プラヤド・マークセン(56)が、シニアツアー史上初の4試合連続優勝を飾った。序盤ボギーが先行して後続に抜かれたが、12番のチップイン・イーグルで抜け出し、通算12アンダーで2位に3打差をつけて優勝。今季4勝目、通算19勝目を挙げた。2位には渡部光洋(50)が食い込んだ。
勝負どころは逃さなかった。8アンダーで首位に並んでいた9番。グリーン手前にショートしたが、20ヤードほどの第3打を直接放り込んだ。珍しく、ガッツポーズを繰り返す。
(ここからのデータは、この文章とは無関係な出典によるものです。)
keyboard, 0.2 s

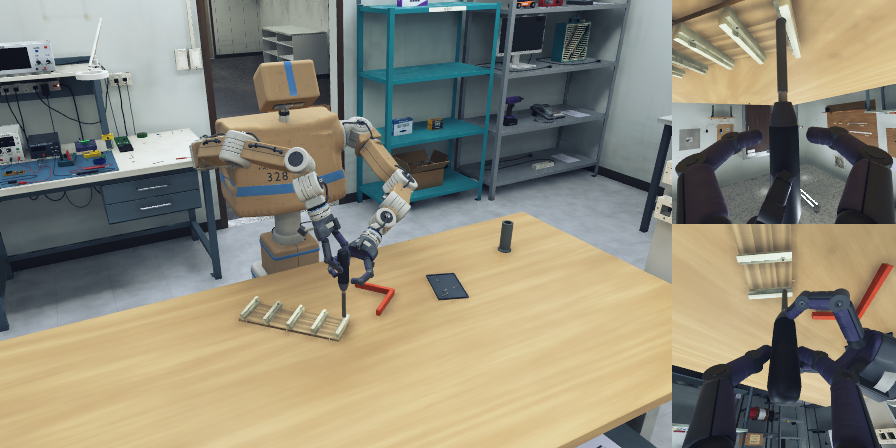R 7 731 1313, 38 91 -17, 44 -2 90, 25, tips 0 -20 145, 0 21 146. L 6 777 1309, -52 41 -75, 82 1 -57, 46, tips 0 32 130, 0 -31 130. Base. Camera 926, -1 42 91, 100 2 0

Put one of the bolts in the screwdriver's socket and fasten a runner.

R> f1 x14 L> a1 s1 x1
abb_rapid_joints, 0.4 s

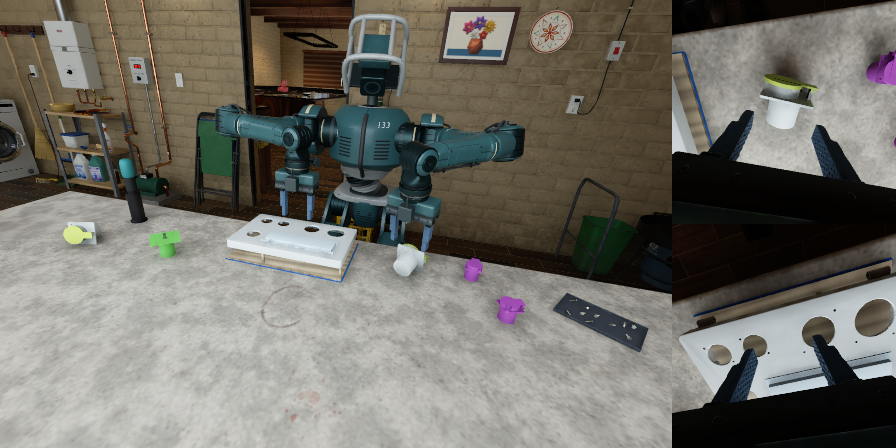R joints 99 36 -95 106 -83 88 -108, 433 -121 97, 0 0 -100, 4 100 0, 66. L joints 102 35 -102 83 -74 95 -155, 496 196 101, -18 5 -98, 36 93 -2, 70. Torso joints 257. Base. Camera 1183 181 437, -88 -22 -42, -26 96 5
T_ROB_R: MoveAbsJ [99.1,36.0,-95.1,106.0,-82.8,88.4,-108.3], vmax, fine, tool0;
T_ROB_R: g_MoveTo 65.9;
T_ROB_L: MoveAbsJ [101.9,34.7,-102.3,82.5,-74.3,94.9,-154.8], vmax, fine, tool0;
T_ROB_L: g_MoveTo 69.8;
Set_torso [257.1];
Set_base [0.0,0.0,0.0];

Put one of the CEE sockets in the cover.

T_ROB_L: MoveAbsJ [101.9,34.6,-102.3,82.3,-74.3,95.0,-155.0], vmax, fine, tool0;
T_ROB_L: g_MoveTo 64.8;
折り返した10番パー5で1つ抜け出した後、12番パー5。第1打で手前のバンカーに打ち込んだが、15ヤードをチップイン・イーグルに仕留めた。12アンダーにスコアを伸ばした時点で優勝と思ったのでは?「うん!」。そこからは無理せず、パーを重ねての4試合連続優勝だった。
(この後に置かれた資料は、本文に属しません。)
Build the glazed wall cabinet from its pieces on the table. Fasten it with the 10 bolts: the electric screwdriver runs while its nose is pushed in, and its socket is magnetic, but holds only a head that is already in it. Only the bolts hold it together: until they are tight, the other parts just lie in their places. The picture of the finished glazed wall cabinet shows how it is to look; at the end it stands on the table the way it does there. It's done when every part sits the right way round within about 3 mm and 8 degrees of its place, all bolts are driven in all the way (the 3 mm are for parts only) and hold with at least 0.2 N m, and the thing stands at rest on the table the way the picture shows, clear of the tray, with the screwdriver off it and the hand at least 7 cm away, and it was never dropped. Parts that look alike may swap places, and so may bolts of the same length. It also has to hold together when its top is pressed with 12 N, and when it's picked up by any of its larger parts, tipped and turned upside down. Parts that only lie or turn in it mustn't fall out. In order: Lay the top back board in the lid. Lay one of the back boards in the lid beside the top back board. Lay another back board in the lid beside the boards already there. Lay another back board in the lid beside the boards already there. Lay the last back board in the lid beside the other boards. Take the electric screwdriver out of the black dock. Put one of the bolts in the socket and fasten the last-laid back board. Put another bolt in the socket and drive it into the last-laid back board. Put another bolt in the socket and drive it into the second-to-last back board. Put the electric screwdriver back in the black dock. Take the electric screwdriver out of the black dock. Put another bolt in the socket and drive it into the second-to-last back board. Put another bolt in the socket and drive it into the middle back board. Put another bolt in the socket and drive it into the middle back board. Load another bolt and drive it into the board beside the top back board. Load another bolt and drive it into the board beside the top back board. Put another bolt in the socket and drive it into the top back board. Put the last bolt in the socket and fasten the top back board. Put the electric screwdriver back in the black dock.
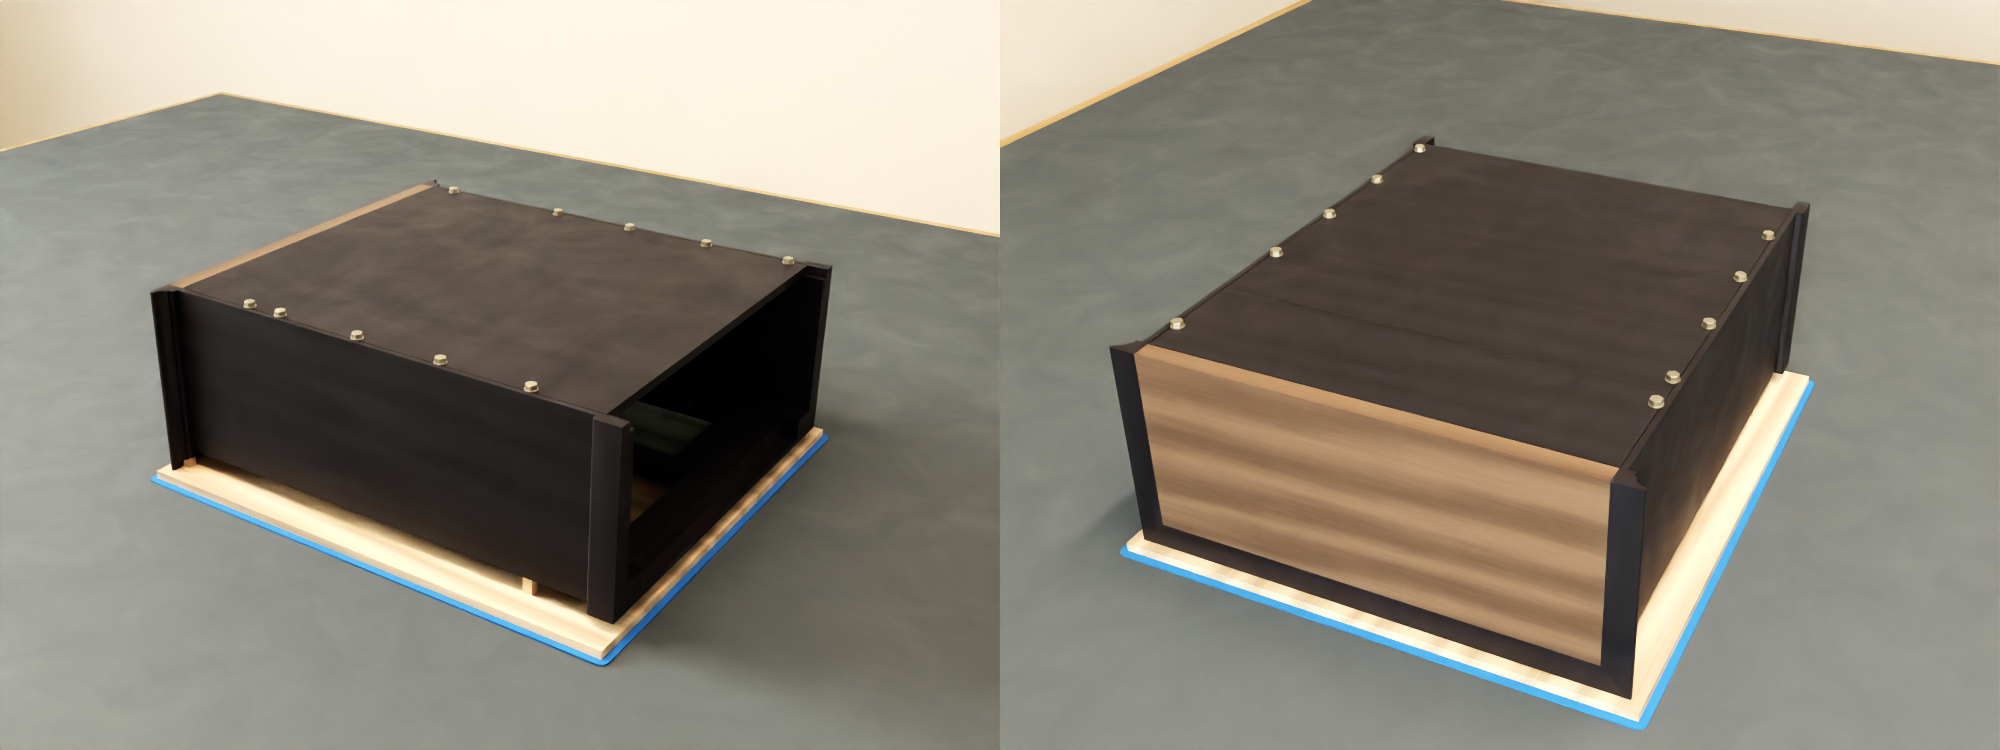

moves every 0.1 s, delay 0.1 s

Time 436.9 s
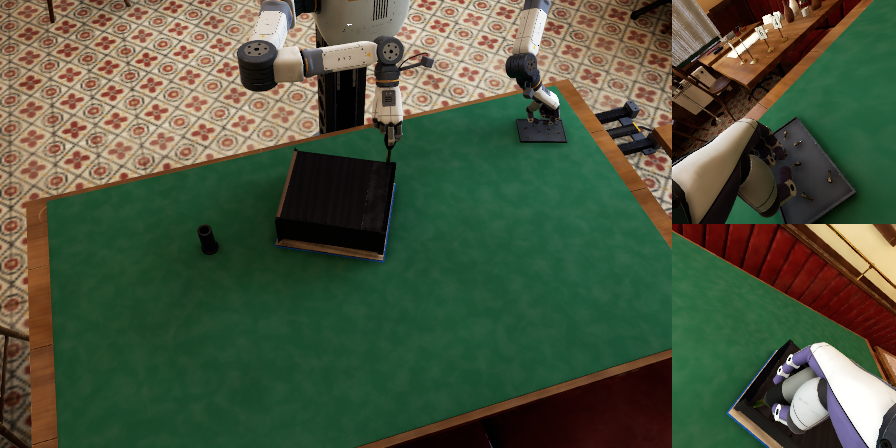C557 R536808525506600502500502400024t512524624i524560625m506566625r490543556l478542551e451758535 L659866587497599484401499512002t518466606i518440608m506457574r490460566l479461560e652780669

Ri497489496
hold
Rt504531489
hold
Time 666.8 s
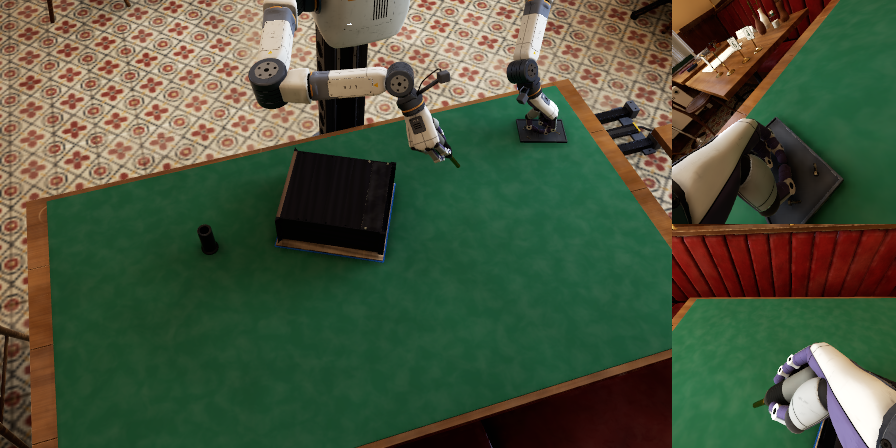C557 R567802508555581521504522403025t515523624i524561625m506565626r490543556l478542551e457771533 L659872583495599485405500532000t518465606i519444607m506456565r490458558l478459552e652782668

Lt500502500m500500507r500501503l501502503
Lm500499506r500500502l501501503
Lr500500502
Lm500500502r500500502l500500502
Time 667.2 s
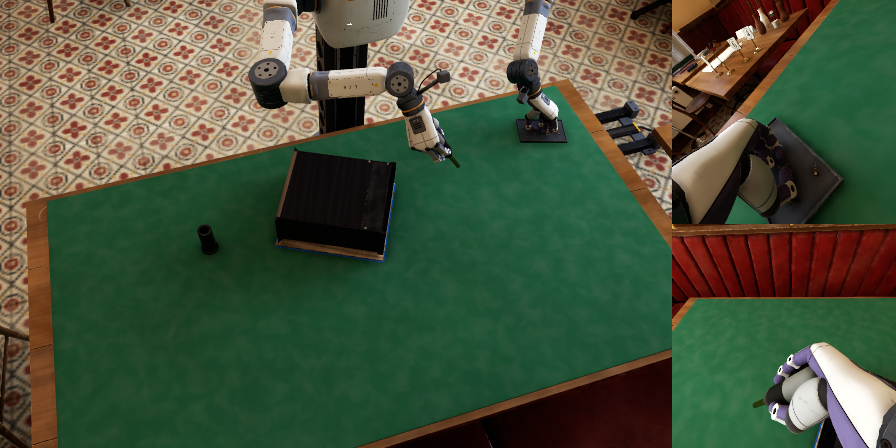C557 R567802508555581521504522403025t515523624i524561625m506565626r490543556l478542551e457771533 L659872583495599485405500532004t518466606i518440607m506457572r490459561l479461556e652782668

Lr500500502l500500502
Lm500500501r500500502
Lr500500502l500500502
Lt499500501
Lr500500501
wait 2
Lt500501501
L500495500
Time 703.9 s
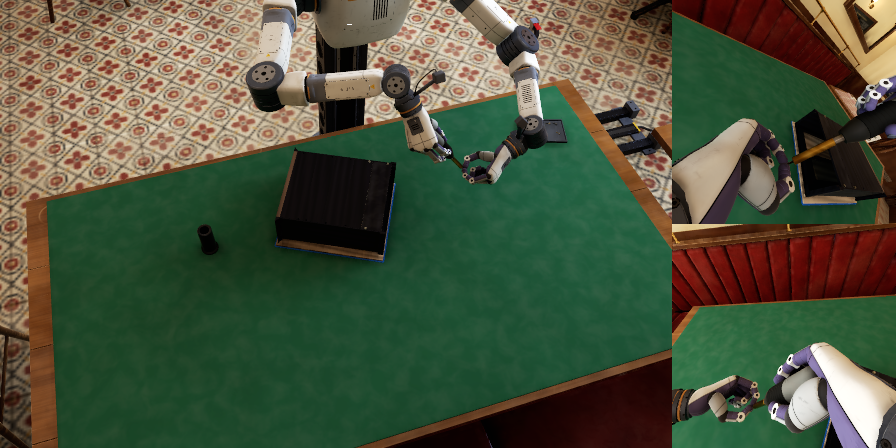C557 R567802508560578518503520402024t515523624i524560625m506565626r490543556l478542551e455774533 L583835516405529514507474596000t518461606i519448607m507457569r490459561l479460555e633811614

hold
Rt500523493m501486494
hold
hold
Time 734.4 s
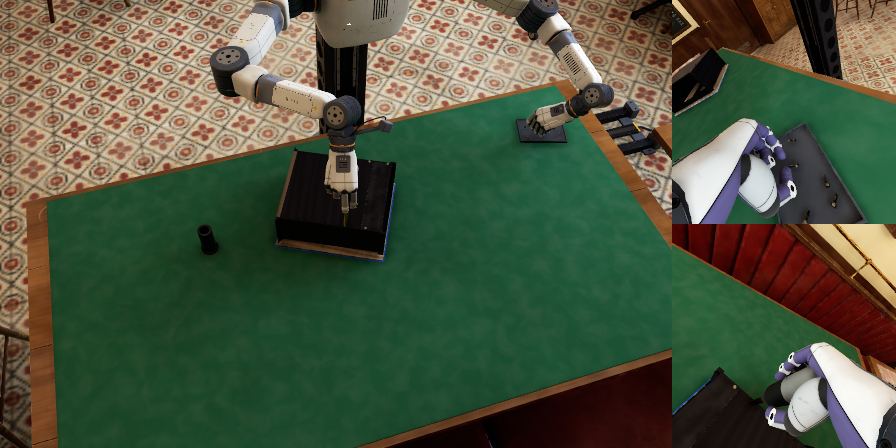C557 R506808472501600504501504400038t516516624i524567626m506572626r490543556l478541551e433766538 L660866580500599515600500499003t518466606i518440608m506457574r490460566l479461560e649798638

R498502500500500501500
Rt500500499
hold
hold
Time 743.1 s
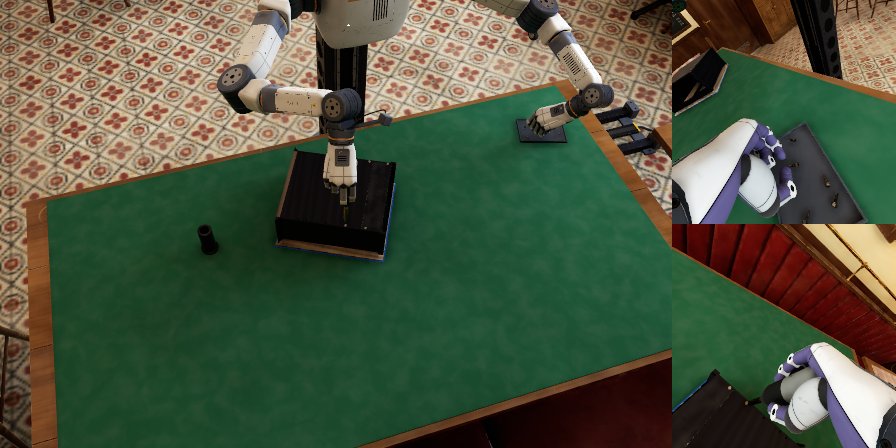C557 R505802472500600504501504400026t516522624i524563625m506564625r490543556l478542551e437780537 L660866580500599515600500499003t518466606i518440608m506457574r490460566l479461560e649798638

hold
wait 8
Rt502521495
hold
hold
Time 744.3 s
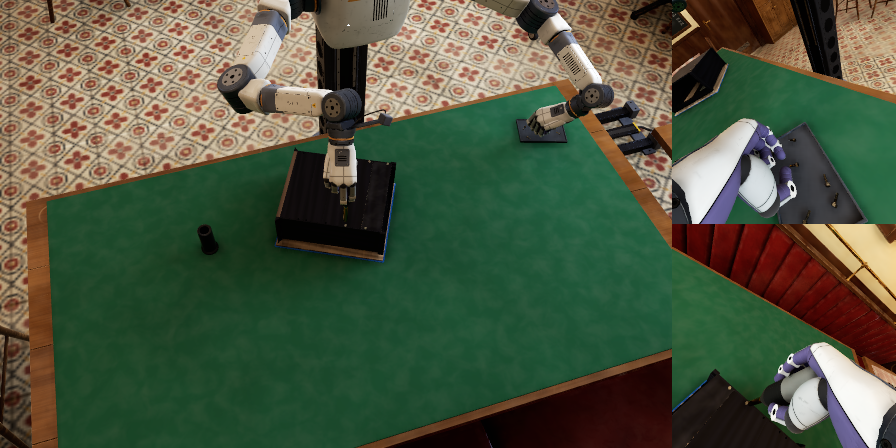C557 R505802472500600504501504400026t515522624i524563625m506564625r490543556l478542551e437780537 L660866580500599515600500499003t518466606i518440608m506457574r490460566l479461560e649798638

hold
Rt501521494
不安はあった。前日、ショットした時に痛めた左のふくらはぎ。前夜はホテルで冷やし、来日中のサオ夫人にマッサージをしてもらった。差し入れてもらった湿布薬を張っての最終日。「歩くとちょっと痛いけど、スイングは大丈夫」と、スタート前に話していた。
1番で右の林に打ち込んで、ボギーでスタートした。2番でも右の土手に打ち込んだ。踏ん張れない左ふくらはぎの状態は、口で言うほどよくはないと感じさせた。それでも、グリーン手前からのアプローチでパーにしのいでからは、徐々に安定感を増していった。「確かに左足は痛かった。特に上りはつらいんで、ゆっくりと歩きました」という。今大会はカートの乗り入れができたのも味方したのかもしれない。
6番で7メートルほどのバーディーパットが入ったあたりから、気持ちが痛さに勝ってきたのだろう。8番パー5では2オンに成功させるなど、ショットに力強さも戻ってきた。
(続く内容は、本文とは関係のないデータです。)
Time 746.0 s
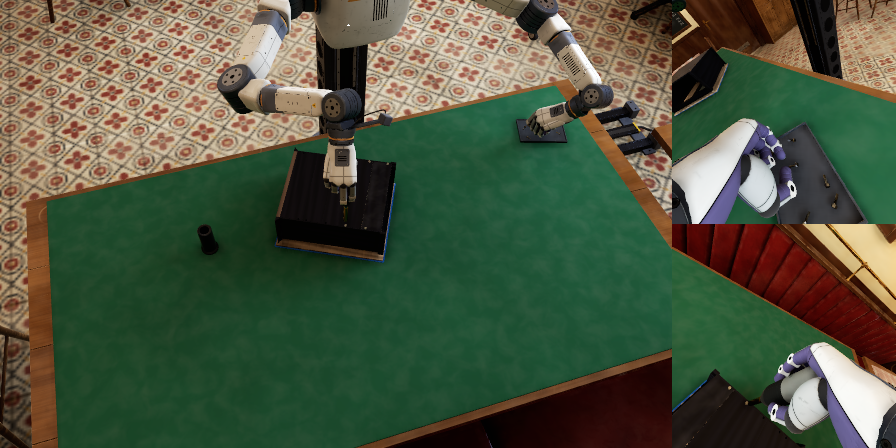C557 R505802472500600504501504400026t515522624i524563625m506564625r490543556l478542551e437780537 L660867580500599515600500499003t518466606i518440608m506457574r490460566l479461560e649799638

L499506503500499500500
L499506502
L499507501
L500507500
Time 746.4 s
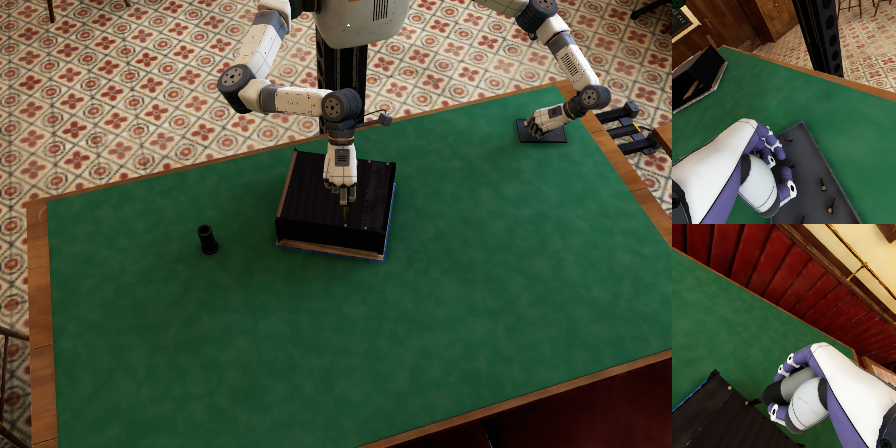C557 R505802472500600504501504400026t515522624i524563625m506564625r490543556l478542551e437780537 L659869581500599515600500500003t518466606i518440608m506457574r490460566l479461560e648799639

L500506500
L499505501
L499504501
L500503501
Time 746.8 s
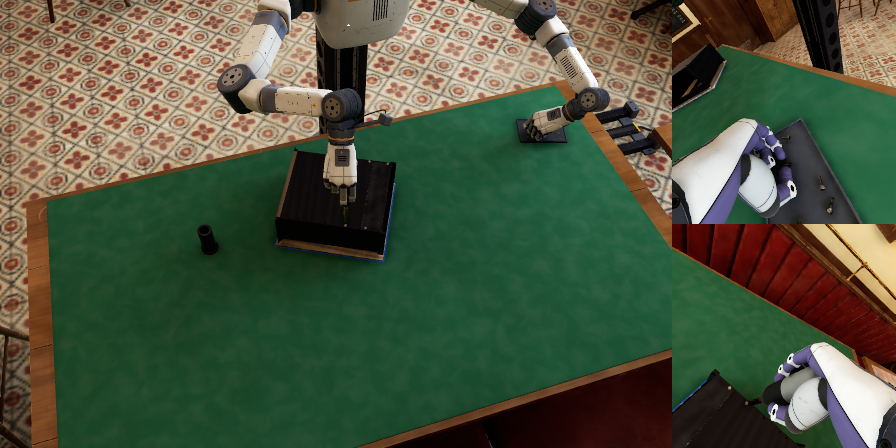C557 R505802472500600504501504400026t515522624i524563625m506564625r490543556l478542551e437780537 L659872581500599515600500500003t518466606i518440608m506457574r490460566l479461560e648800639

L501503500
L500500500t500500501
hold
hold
日本シニアオープンから始まったこの4試合連続優勝、パッティングの好調が支えていたという。パターを替え、スタンスを広げるアドレスにしてから「自信を持って打てるようになった」という。
今後は、シニアツアー2試合に出場後、インドネシアでのアジアンツアーに参加し、また来日してシニアツアー最終戦いわさき白露シニアへの出場を予定している。1位になっている賞金ランクは、今大会で4661万4966円となり、2位の藤田寛之に約1000万円の差をつけた。
5試合連続優勝への自信はどうだろう。「次(福岡シニアオープン)は2日間大会なので、初日にいいスコアなら勝てるかもしれない」。まさに「手がつけられない」強さを見せるマークセン。止まるのはいつか、そして止めるのはだれだろうか。